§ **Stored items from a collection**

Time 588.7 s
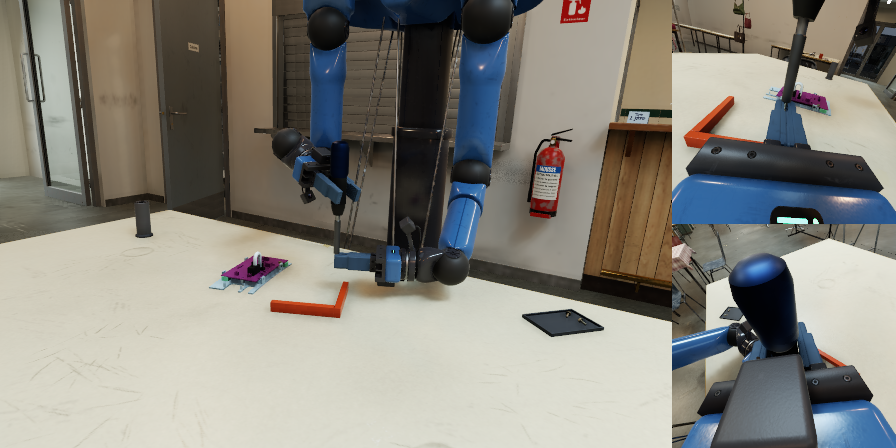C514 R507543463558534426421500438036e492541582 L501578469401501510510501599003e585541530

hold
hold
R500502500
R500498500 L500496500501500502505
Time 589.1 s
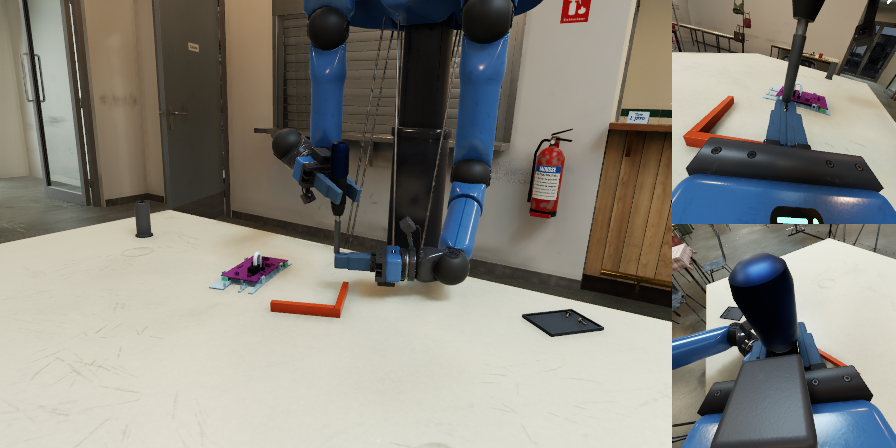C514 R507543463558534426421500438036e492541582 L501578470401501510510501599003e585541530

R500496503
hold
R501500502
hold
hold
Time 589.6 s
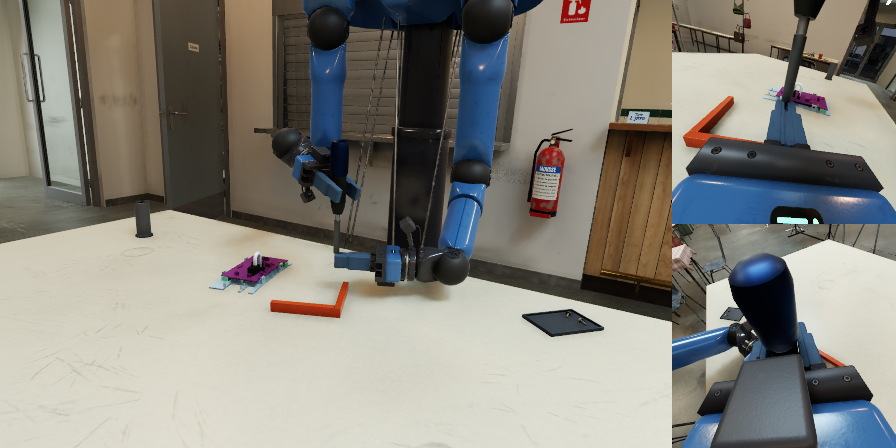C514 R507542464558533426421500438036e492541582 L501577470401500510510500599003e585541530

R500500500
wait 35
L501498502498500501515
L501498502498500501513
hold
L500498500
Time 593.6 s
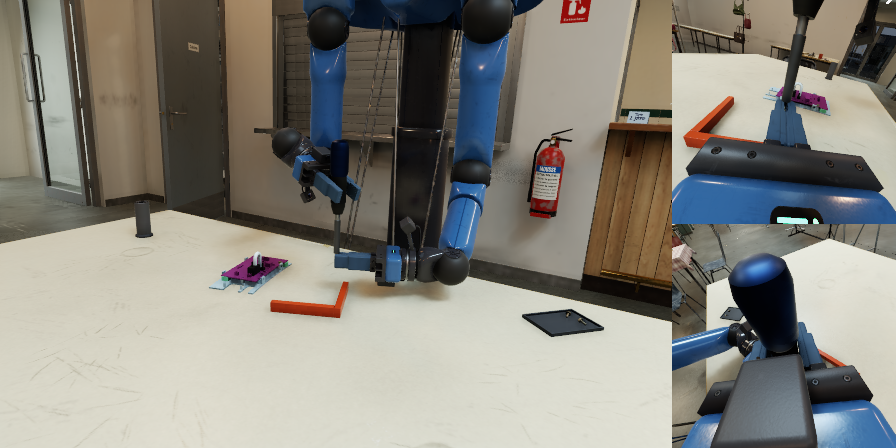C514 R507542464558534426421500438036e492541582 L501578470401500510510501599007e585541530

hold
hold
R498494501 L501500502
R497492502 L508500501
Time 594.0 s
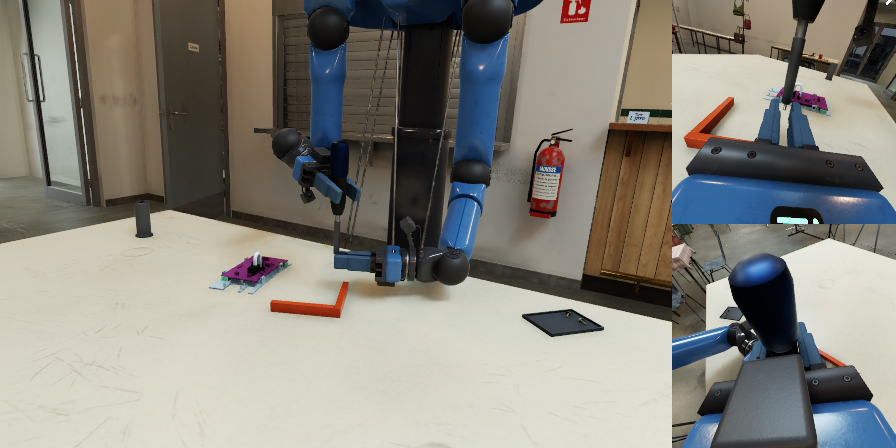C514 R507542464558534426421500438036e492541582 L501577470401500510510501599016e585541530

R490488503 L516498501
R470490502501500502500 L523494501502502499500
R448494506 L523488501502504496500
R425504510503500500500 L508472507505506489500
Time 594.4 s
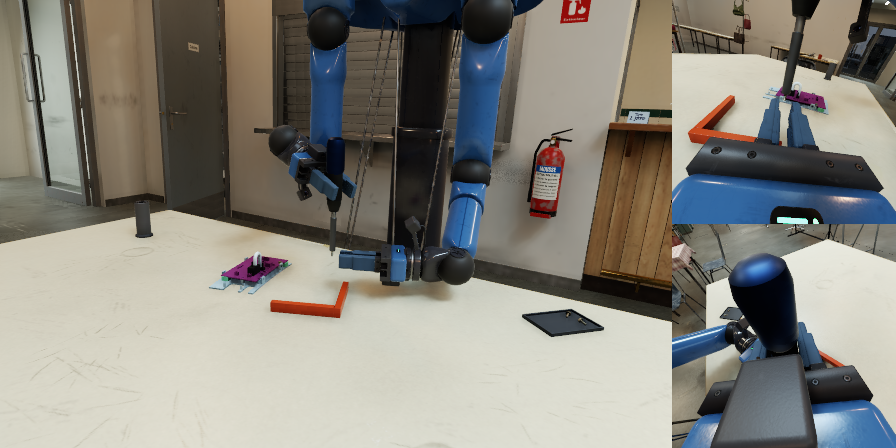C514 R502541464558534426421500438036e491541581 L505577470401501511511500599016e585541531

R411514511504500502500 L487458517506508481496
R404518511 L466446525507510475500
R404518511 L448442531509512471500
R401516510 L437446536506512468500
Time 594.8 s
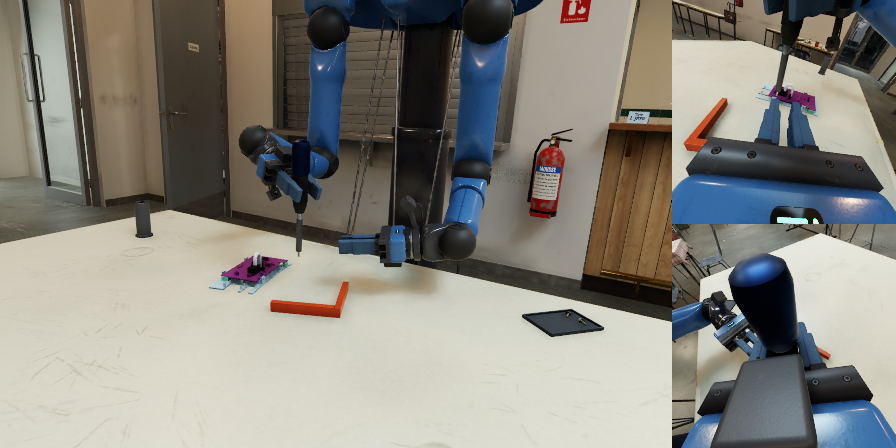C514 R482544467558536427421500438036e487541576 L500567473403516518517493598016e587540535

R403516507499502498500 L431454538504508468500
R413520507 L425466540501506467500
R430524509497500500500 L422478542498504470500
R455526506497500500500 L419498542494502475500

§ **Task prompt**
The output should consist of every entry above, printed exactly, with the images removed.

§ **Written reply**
Time 588.7 s
C514 R507543463558534426421500438036e492541582 L501578469401501510510501599003e585541530

hold
hold
R500502500
R500498500 L500496500501500502505
Time 589.1 s
C514 R507543463558534426421500438036e492541582 L501578470401501510510501599003e585541530

R500496503
hold
R501500502
hold
hold
Time 589.6 s
C514 R507542464558533426421500438036e492541582 L501577470401500510510500599003e585541530

R500500500
wait 35
L501498502498500501515
L501498502498500501513
hold
L500498500
Time 593.6 s
C514 R507542464558534426421500438036e492541582 L501578470401500510510501599007e585541530

hold
hold
R498494501 L501500502
R497492502 L508500501
Time 594.0 s
C514 R507542464558534426421500438036e492541582 L501577470401500510510501599016e585541530

R490488503 L516498501
R470490502501500502500 L523494501502502499500
R448494506 L523488501502504496500
R425504510503500500500 L508472507505506489500
Time 594.4 s
C514 R502541464558534426421500438036e491541581 L505577470401501511511500599016e585541531

R411514511504500502500 L487458517506508481496
R404518511 L466446525507510475500
R404518511 L448442531509512471500
R401516510 L437446536506512468500
Time 594.8 s
C514 R482544467558536427421500438036e487541576 L500567473403516518517493598016e587540535

R403516507499502498500 L431454538504508468500
R413520507 L425466540501506467500
R430524509497500500500 L422478542498504470500
R455526506497500500500 L419498542494502475500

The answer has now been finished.